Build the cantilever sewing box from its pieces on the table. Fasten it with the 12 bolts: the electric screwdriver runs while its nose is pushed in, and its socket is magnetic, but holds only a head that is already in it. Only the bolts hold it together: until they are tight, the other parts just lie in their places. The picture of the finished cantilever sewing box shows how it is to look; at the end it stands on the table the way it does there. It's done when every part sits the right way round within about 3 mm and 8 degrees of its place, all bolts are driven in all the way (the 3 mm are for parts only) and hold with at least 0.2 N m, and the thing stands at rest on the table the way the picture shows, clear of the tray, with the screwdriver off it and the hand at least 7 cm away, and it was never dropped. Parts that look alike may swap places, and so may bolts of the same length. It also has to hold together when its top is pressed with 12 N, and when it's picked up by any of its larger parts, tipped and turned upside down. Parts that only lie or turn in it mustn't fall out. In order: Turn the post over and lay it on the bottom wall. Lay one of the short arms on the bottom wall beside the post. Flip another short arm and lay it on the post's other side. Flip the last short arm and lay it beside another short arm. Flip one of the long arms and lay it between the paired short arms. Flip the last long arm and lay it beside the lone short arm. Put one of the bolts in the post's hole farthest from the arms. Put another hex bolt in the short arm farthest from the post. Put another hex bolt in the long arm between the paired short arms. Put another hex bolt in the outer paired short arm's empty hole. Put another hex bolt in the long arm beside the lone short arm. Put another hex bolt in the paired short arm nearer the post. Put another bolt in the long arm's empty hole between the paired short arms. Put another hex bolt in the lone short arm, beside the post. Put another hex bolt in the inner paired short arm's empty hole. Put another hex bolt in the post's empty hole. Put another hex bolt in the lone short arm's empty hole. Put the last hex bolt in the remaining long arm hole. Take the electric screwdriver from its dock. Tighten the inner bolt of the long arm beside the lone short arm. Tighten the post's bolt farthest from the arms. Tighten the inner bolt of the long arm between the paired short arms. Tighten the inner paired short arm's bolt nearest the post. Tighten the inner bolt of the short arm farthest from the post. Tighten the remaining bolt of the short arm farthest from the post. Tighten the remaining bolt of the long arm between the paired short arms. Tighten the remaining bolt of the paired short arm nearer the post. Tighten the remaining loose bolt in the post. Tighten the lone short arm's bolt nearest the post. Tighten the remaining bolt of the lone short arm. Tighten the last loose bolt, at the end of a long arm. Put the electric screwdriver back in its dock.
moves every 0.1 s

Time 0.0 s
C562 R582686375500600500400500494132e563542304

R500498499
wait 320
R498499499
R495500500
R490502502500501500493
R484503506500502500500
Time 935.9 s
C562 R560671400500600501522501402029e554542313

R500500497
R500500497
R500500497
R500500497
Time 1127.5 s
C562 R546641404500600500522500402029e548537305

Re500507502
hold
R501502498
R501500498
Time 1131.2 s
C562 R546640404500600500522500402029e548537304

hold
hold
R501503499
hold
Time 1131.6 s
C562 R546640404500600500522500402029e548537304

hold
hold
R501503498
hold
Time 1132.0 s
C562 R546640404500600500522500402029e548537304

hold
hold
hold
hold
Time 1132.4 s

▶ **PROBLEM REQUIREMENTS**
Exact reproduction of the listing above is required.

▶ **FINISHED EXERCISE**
Build the cantilever sewing box from its pieces on the table. Fasten it with the 12 bolts: the electric screwdriver runs while its nose is pushed in, and its socket is magnetic, but holds only a head that is already in it. Only the bolts hold it together: until they are tight, the other parts just lie in their places. The picture of the finished cantilever sewing box shows how it is to look; at the end it stands on the table the way it does there. It's done when every part sits the right way round within about 3 mm and 8 degrees of its place, all bolts are driven in all the way (the 3 mm are for parts only) and hold with at least 0.2 N m, and the thing stands at rest on the table the way the picture shows, clear of the tray, with the screwdriver off it and the hand at least 7 cm away, and it was never dropped. Parts that look alike may swap places, and so may bolts of the same length. It also has to hold together when its top is pressed with 12 N, and when it's picked up by any of its larger parts, tipped and turned upside down. Parts that only lie or turn in it mustn't fall out. In order: Turn the post over and lay it on the bottom wall. Lay one of the short arms on the bottom wall beside the post. Flip another short arm and lay it on the post's other side. Flip the last short arm and lay it beside another short arm. Flip one of the long arms and lay it between the paired short arms. Flip the last long arm and lay it beside the lone short arm. Put one of the bolts in the post's hole farthest from the arms. Put another hex bolt in the short arm farthest from the post. Put another hex bolt in the long arm between the paired short arms. Put another hex bolt in the outer paired short arm's empty hole. Put another hex bolt in the long arm beside the lone short arm. Put another hex bolt in the paired short arm nearer the post. Put another bolt in the long arm's empty hole between the paired short arms. Put another hex bolt in the lone short arm, beside the post. Put another hex bolt in the inner paired short arm's empty hole. Put another hex bolt in the post's empty hole. Put another hex bolt in the lone short arm's empty hole. Put the last hex bolt in the remaining long arm hole. Take the electric screwdriver from its dock. Tighten the inner bolt of the long arm beside the lone short arm. Tighten the post's bolt farthest from the arms. Tighten the inner bolt of the long arm between the paired short arms. Tighten the inner paired short arm's bolt nearest the post. Tighten the inner bolt of the short arm farthest from the post. Tighten the remaining bolt of the short arm farthest from the post. Tighten the remaining bolt of the long arm between the paired short arms. Tighten the remaining bolt of the paired short arm nearer the post. Tighten the remaining loose bolt in the post. Tighten the lone short arm's bolt nearest the post. Tighten the remaining bolt of the lone short arm. Tighten the last loose bolt, at the end of a long arm. Put the electric screwdriver back in its dock.
moves every 0.1 s

Time 0.0 s
C562 R582686375500600500400500494132e563542304

R500498499
wait 320
R498499499
R495500500
R490502502500501500493
R484503506500502500500
Time 935.9 s
C562 R560671400500600501522501402029e554542313

R500500497
R500500497
R500500497
R500500497
Time 1127.5 s
C562 R546641404500600500522500402029e548537305

Re500507502
hold
R501502498
R501500498
Time 1131.2 s
C562 R546640404500600500522500402029e548537304

hold
hold
R501503499
hold
Time 1131.6 s
C562 R546640404500600500522500402029e548537304

hold
hold
R501503498
hold
Time 1132.0 s
C562 R546640404500600500522500402029e548537304

hold
hold
hold
hold
Time 1132.4 s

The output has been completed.